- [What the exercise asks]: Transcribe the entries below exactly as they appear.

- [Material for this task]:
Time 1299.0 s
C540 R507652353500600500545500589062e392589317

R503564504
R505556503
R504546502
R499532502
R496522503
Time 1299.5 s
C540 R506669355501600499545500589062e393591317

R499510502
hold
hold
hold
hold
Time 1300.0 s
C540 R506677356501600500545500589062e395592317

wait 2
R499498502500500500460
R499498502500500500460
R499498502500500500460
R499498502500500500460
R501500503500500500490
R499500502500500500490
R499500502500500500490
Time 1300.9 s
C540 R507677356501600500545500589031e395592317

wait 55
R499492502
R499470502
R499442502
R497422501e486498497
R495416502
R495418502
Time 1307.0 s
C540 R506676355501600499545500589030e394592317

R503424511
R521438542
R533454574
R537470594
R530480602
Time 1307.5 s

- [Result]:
Time 1299.0 s
C540 R507652353500600500545500589062e392589317

R503564504
R505556503
R504546502
R499532502
R496522503
Time 1299.5 s
C540 R506669355501600499545500589062e393591317

R499510502
hold
hold
hold
hold
Time 1300.0 s
C540 R506677356501600500545500589062e395592317

wait 2
R499498502500500500460
R499498502500500500460
R499498502500500500460
R499498502500500500460
R501500503500500500490
R499500502500500500490
R499500502500500500490
Time 1300.9 s
C540 R507677356501600500545500589031e395592317

wait 55
R499492502
R499470502
R499442502
R497422501e486498497
R495416502
R495418502
Time 1307.0 s
C540 R506676355501600499545500589030e394592317

R503424511
R521438542
R533454574
R537470594
R530480602
Time 1307.5 s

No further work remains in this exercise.